Stock Market Weekly Review

Stocks traded mixed closing the week to Wednesday with marginal gains as three of the four indices closed in the positive reversing prior week’s losses.

This comes amid the suspension of Statutory Instrument 122 of 2017 to allow companies and individuals with offshore and free funds to import basic commodities that are currently in short supply.

Market watchers say the move, although welcome to avert shortages on the market, will have far reaching consequences to local industry, which was beginning to recover from years of battling low competitiveness, depressed demand and low capacity utilisation.

Goods that can now be imported include cement, bottled water, packaging material, body creams, pizza base, animal fat, cooking oil, agro chemicals, stock feed, cereals, fertilisers, wheat flour and ice cream.

Now local industry will have to adjust to the competition from imports, usually priced cheaper than locally produced goods. A lot of players, including the informal sector are set to capitalise on the temporary reprieve.

On the equities market, the primary indicator, the ZSE All Share Index gained 3,13 percent to close pegged at 179,9 points while the ZSE Top 10 added 2,52 percent on gains in the market’s heavies.

The Industrials Index put on 3,25 percent to 604 points from previous week’s 585,53 points.

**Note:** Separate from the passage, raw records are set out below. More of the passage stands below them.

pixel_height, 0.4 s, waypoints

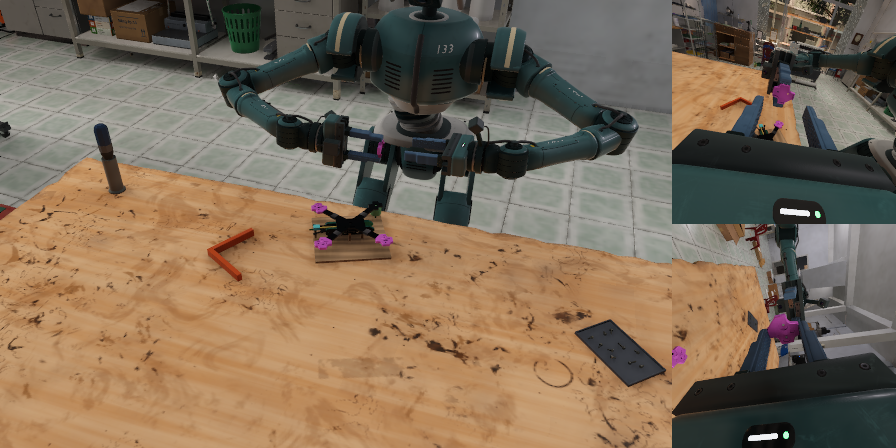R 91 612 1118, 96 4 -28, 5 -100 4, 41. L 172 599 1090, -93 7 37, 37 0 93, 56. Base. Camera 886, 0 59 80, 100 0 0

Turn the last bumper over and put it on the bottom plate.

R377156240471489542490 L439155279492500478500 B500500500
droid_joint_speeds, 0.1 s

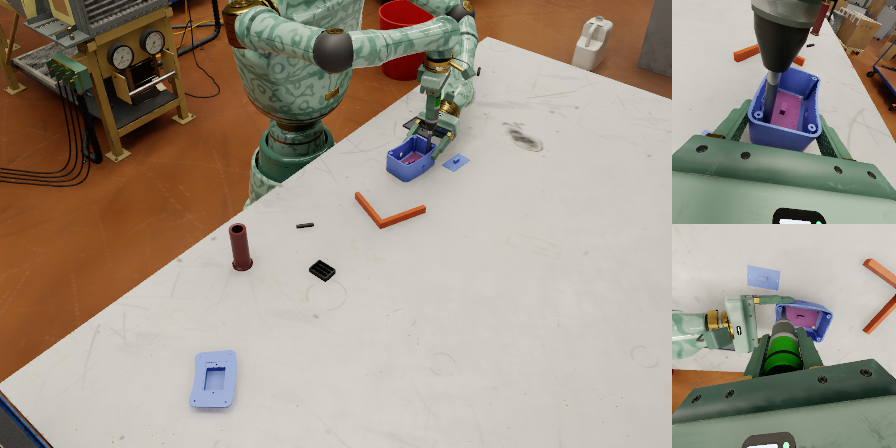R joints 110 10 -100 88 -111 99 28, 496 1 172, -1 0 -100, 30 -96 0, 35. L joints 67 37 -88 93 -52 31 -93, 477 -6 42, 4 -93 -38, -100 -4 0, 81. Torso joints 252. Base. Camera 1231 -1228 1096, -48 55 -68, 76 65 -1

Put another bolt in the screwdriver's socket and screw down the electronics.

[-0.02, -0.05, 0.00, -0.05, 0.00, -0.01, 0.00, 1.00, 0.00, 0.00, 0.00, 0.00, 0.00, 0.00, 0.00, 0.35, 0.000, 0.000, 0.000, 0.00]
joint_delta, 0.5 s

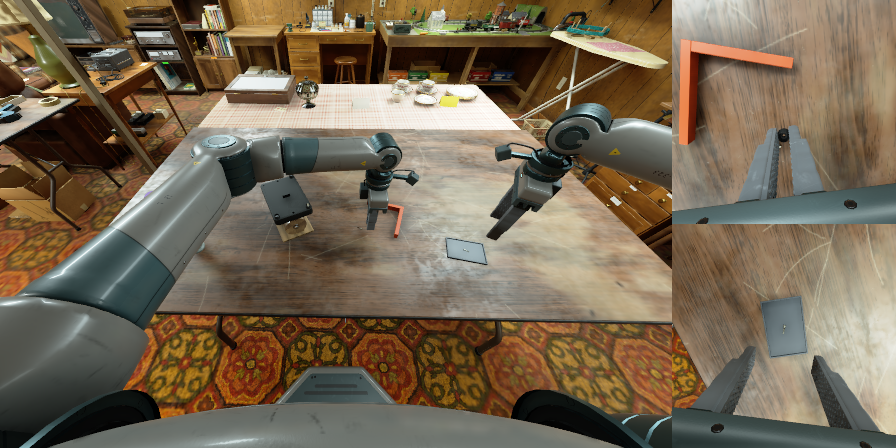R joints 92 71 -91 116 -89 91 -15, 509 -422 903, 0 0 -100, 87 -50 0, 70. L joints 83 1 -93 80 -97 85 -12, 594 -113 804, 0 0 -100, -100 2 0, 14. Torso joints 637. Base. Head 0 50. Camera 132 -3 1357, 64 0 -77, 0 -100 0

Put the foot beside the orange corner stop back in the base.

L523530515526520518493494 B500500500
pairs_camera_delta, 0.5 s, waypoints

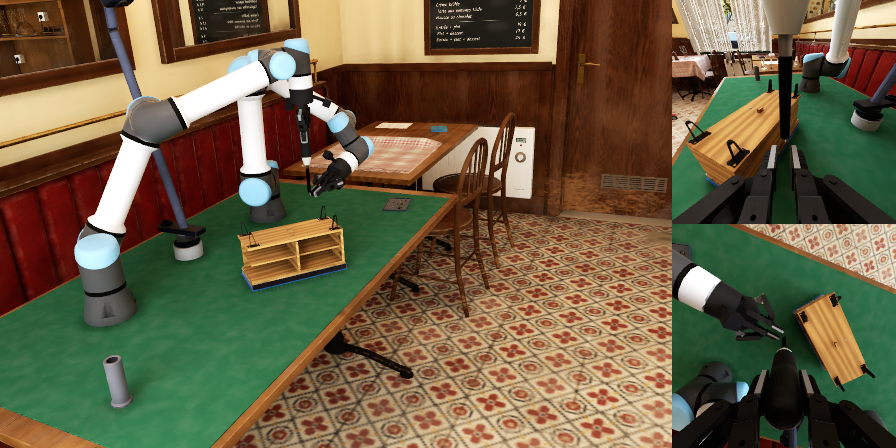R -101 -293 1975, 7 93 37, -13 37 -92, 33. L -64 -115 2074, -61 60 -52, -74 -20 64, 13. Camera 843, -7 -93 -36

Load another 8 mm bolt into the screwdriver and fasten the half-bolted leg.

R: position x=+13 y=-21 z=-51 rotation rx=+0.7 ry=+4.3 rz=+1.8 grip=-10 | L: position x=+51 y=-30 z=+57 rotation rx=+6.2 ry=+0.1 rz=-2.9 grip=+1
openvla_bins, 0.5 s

The Mining Index was the only to close pointing southwards after it let go of 3,66 percent to 216,96 points dragged by a 13 percent decline in Bindura.

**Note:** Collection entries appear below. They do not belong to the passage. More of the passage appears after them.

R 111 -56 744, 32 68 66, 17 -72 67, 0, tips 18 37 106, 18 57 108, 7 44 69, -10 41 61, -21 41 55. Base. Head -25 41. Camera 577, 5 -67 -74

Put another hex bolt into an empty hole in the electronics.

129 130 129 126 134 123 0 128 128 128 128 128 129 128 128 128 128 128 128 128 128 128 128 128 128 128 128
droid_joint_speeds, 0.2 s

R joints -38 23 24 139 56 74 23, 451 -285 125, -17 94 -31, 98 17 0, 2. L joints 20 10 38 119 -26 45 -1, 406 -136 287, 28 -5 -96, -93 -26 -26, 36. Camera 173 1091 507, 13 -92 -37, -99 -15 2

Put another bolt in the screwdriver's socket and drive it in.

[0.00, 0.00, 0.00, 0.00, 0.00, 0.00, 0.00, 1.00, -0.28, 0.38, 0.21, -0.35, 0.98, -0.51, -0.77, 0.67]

Total market capitalisation for the week rose 2 percent to $19,8 billion.

Turnover let go of a hefty 49 percent to $32 million from $63 million achieved in the previous week as demand remained depressed. Total volumes also went down 24 percent after 52 million shares exchanged compared to 68 million in the comparable week.

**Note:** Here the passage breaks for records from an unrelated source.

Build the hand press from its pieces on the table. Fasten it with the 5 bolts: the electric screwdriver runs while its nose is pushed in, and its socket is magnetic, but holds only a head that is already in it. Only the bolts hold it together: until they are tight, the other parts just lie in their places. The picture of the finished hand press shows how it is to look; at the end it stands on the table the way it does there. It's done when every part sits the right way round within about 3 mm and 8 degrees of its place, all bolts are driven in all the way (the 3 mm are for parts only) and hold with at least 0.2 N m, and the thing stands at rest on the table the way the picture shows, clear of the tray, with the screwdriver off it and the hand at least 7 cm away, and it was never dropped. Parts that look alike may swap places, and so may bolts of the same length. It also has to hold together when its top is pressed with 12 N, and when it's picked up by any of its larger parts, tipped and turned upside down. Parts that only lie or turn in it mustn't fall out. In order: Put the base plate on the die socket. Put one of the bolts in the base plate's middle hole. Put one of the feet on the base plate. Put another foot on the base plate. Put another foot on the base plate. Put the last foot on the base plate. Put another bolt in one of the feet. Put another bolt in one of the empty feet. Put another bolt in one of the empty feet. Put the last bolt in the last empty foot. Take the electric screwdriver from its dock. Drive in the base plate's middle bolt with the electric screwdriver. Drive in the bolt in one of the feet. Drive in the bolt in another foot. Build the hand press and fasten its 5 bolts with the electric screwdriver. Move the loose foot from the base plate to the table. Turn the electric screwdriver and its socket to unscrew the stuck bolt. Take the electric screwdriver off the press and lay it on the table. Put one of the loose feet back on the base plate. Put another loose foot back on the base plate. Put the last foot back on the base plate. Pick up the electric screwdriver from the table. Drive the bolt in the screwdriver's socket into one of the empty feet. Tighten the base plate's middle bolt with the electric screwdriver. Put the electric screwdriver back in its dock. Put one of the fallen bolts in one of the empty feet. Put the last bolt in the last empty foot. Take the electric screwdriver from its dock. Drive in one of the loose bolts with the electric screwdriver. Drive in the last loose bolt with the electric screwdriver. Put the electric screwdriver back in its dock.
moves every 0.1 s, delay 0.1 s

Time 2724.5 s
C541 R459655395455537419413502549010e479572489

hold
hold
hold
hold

Driving both volumes and value for the week were Old Mutual, Econet, Axia, and CBZ.

Headlining risers for the week were Medtech that jumped 200 percent to 0,03 cents from 0,01 cents followed by Seed Co which rose 72 percent to $1,51.

Banking group, NMB rose 36,65 percent to close pegged at 23,64 cents while crocodile breeder Padenga put on 26,20 percent to 89,92 cents.

Asbestos manufacturer — Turnall- wrapped up the week’s top five risers with a 25 percent increase to 5 cents.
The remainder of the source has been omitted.